Erwägungen (4 Absätze)

E. 1 Die "Freien Bürger Wichtrach" erhoben am 25. November 2019 Beschwerde gegen einen Entscheid des Regierungsstatthalteramts Bern-Mittelland vom 25. Oktober 2019 betreffend kommunale Wahlen. Das Verwaltungsgericht des Kantons Bern trat mit Urteil vom 8. Januar 2020 auf die Beschwerde nicht ein. Zur Begründung machte das Verwaltungsgericht zusammenfassend geltend, dass die "Freien Bürger Wichtrach" ihre Mitwirkungspflicht gemäss Art. 20 Abs. 1 VRPG missachtet hätten, weshalb das Erfüllen der Sachurteilsvoraussetzungen offen blieb.

E. 2 A.________ führt mit Eingabe vom 4. Februar 2020 (Postaufgabe 8. Februar 2020) Beschwerde in öffentlich-rechtlichen Angelegenheiten gegen das Urteil des Verwaltungsgerichts des Kantons Bern vom 8. Januar 2020. Das Bundesgericht verzichtet auf die Einholung von Vernehmlassungen.

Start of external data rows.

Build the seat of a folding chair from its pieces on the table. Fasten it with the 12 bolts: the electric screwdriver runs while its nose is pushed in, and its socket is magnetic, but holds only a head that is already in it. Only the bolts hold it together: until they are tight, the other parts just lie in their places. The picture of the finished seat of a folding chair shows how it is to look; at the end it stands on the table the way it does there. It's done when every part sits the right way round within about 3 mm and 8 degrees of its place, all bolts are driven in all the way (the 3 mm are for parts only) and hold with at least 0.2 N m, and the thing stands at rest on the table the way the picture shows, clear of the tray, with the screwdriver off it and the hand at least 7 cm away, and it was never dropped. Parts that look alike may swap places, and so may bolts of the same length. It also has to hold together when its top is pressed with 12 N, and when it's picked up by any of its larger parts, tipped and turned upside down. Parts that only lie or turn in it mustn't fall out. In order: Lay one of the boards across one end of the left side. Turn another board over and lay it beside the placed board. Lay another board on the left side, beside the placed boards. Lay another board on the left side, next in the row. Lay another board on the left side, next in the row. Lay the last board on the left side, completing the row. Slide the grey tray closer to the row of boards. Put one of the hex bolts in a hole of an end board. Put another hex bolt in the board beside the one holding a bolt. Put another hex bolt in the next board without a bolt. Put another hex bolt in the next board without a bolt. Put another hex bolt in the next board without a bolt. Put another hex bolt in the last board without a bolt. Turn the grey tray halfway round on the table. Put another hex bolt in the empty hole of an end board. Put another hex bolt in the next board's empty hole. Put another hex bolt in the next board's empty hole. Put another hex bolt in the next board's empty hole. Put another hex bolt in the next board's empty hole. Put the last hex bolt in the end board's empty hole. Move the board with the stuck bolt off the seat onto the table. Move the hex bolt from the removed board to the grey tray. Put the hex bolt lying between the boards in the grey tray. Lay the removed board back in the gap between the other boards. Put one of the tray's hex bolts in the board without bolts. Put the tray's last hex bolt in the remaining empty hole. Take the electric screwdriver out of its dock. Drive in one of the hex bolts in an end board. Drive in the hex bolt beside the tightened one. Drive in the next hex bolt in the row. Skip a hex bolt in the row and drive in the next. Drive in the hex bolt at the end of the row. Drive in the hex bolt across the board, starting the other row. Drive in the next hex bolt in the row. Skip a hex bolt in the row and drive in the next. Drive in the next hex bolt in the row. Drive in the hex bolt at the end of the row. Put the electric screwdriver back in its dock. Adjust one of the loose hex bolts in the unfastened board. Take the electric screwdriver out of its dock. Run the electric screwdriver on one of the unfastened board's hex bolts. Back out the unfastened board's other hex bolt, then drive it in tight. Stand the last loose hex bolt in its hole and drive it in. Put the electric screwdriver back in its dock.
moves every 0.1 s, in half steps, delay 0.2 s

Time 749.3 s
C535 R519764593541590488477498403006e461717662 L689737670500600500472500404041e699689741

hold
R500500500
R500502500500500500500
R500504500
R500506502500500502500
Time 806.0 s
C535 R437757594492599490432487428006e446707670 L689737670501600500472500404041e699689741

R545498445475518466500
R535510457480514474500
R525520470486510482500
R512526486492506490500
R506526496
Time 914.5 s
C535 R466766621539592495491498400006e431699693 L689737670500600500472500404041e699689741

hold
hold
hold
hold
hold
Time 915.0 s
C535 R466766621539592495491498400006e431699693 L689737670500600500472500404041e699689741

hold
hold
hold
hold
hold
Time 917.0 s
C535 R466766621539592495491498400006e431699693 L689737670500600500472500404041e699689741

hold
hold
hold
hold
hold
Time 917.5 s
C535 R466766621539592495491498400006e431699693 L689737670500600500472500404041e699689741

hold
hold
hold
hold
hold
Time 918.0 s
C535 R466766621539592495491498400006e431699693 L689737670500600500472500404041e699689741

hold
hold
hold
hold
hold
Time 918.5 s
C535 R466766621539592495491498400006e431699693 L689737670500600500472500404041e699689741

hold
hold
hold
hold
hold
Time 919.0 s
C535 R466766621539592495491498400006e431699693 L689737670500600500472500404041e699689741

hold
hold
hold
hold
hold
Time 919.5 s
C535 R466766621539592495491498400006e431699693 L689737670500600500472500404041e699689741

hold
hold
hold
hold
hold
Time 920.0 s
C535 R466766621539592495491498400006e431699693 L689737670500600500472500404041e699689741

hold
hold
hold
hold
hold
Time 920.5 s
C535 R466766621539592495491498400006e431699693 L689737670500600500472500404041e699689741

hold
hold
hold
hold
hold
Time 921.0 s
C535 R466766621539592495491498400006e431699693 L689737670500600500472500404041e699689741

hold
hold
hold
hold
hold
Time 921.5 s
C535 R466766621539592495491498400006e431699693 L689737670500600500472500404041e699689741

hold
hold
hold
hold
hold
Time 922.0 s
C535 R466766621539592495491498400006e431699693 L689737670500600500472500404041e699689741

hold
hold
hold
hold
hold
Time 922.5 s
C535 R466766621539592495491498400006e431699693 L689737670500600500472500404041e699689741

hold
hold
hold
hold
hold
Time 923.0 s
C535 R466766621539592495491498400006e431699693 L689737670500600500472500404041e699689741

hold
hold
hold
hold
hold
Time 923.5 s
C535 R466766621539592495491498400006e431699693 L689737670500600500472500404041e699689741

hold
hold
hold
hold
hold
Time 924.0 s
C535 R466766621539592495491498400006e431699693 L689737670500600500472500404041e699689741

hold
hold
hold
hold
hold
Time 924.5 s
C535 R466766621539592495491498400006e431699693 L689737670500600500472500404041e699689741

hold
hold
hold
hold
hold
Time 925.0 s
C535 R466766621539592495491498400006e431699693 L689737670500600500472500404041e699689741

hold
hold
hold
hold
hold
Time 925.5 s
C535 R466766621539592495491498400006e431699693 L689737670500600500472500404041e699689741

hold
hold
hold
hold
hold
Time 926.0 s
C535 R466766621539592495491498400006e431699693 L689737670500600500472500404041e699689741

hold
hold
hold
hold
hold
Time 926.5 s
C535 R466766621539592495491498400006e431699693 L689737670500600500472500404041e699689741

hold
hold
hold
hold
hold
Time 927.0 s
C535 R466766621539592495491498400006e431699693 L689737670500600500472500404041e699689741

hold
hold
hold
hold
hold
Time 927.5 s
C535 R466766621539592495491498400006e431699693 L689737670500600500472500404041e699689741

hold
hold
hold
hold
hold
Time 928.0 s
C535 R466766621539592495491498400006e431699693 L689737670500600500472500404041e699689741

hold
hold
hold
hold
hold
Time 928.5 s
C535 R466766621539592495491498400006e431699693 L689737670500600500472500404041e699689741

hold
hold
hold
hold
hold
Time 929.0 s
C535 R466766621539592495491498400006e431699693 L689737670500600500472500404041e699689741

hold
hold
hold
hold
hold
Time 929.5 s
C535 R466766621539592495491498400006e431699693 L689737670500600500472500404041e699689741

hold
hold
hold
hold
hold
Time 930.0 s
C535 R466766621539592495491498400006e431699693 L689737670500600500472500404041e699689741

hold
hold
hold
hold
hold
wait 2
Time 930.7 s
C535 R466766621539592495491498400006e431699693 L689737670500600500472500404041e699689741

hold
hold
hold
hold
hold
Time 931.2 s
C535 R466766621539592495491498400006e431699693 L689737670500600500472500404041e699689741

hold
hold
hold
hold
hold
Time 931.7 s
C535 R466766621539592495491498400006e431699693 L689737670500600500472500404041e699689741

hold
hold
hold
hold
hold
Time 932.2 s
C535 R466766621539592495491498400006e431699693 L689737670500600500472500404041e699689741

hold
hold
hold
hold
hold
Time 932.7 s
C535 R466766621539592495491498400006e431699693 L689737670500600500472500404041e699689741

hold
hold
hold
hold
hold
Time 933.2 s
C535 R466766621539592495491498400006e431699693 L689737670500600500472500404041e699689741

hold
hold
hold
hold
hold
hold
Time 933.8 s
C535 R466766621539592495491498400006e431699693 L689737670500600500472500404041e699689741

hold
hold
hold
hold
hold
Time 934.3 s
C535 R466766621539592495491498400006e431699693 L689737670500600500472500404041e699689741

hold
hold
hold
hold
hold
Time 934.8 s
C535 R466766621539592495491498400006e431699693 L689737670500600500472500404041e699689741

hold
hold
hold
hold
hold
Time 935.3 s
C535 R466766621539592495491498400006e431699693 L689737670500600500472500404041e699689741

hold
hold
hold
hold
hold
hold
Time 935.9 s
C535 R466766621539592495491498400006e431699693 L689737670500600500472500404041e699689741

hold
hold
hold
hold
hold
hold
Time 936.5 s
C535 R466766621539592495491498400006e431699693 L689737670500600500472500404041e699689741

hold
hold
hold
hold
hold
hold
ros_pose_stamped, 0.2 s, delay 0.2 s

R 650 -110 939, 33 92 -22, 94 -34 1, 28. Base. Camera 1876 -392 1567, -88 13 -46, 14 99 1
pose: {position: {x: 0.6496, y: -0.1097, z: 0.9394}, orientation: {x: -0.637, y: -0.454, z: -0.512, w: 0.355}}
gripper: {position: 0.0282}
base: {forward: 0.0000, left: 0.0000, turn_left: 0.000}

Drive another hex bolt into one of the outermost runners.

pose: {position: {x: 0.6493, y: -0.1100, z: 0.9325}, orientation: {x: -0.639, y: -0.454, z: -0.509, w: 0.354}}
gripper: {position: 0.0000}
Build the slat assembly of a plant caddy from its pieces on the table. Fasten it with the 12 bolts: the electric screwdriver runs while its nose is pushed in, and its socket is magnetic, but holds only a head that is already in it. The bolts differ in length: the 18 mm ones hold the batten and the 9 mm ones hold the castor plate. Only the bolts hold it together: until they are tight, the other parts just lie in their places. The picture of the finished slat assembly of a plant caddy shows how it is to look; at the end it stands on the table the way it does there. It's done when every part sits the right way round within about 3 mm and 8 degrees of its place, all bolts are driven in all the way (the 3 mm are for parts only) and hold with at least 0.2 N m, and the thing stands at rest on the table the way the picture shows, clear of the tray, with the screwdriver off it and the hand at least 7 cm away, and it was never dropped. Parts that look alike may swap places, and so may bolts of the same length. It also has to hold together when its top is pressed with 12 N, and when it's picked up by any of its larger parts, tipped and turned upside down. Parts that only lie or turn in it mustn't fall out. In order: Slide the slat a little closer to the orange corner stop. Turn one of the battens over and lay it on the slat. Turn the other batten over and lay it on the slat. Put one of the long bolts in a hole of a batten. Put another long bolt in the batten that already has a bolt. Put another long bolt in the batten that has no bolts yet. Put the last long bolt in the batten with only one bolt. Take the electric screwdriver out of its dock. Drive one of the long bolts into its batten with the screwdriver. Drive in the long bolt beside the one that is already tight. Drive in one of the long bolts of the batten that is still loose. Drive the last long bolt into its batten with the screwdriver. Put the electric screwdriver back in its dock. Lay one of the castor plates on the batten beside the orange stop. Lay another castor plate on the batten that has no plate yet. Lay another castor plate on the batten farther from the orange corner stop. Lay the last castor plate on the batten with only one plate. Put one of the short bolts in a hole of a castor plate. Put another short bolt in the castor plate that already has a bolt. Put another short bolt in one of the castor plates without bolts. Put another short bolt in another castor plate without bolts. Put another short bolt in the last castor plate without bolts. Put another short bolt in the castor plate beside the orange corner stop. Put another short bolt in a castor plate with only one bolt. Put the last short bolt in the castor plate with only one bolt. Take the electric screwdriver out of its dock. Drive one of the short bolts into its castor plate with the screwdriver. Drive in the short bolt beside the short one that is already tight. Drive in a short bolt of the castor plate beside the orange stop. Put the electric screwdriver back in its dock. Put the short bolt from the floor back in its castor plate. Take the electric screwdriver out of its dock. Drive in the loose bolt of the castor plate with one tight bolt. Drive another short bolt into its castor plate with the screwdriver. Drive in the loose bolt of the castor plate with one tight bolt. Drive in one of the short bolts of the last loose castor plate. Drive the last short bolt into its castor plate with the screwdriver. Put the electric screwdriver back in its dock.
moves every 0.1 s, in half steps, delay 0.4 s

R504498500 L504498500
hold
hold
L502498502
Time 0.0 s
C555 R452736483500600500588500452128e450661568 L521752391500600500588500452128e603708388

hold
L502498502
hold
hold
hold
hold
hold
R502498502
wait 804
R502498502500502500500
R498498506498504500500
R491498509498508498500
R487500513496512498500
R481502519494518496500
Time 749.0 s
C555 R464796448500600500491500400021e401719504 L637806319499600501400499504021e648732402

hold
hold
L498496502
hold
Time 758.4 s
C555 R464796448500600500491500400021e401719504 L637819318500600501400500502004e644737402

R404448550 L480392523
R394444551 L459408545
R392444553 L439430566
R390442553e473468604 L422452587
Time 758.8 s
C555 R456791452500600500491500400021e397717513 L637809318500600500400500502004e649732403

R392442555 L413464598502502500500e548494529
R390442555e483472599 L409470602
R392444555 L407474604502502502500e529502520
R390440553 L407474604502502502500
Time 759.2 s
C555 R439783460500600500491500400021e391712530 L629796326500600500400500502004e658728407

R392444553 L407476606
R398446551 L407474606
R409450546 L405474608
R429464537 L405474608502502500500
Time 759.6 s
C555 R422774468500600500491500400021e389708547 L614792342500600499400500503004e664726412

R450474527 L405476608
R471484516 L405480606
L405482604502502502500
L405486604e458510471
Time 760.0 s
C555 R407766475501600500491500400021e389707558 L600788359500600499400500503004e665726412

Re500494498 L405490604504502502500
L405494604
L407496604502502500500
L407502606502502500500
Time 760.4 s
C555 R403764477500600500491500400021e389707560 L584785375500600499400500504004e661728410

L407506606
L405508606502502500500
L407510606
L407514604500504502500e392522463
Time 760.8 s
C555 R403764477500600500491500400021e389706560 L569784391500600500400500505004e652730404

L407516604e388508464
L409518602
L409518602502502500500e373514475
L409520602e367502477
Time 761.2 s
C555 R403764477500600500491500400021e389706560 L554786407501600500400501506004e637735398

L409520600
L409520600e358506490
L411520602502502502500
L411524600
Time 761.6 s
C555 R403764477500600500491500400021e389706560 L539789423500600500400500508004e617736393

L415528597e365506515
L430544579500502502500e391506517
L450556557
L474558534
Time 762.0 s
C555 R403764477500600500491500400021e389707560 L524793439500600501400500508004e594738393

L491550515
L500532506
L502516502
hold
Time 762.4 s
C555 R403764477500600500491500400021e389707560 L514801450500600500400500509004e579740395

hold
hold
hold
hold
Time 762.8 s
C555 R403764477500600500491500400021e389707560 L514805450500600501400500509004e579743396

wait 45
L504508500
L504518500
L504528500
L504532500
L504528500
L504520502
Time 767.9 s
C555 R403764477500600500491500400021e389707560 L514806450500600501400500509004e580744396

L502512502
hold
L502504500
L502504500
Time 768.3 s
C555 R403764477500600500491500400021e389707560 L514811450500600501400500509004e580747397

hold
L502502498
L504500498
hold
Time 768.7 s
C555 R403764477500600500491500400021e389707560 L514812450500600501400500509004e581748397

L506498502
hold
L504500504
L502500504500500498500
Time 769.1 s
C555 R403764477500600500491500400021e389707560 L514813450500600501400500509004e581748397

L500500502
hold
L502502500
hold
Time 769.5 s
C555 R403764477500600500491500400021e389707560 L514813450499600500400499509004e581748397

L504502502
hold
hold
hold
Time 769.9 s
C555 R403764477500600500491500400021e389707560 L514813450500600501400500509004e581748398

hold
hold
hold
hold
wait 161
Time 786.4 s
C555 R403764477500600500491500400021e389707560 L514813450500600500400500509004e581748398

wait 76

E. 3 Nach Art. 42 Abs. 2 BGG ist in der Begründung einer Beschwerde in gedrängter Form darzulegen, inwiefern der angefochtene Entscheid Recht verletzt. Der Beschwerdeführer begründet seine Beschwerde nicht. Er vermag folglich nicht aufzuzeigen, inwiefern der verwaltungsgerichtliche Nichteintretensentscheid rechts- bzw. verfassungswidrig sein soll. Die Beschwerde genügt den gesetzlichen Formerfordernissen offensichtlich nicht, weshalb auf sie im vereinfachten Verfahren nach Art. 108 Abs. 1 BGG nicht einzutreten ist.

E. 4 Auf eine Kostenauflage ist zu verzichten (Art. 66 Abs. 1 BGG).

Dispositiv
  1. Auf die Beschwerde wird nicht eingetreten.
  2. Es werden keine Kosten erhoben.
  3. Dieses Urteil wird dem Beschwerdeführer, der Einwohnergemeinde Wichtrach, dem Regierungsstatthalteramt Bern-Mittelland und dem Verwaltungsgericht des Kantons Bern, Verwaltungsrechtliche Abteilung, Einzelrichter, schriftlich mitgeteilt.
Volltext (verifizierbarer Originaltext)

Bundesgericht I. Öffentlich-rechtliche Abteilung 11.02.2020 1C 77/2020 (1C_77/2020) Tribunal fédéral Ire Cour de droit public 11.02.2020 1C 77/2020 (1C_77/2020) Tribunale federale I Corte di diritto pubblico 11.02.2020 1C 77/2020 (1C_77/2020)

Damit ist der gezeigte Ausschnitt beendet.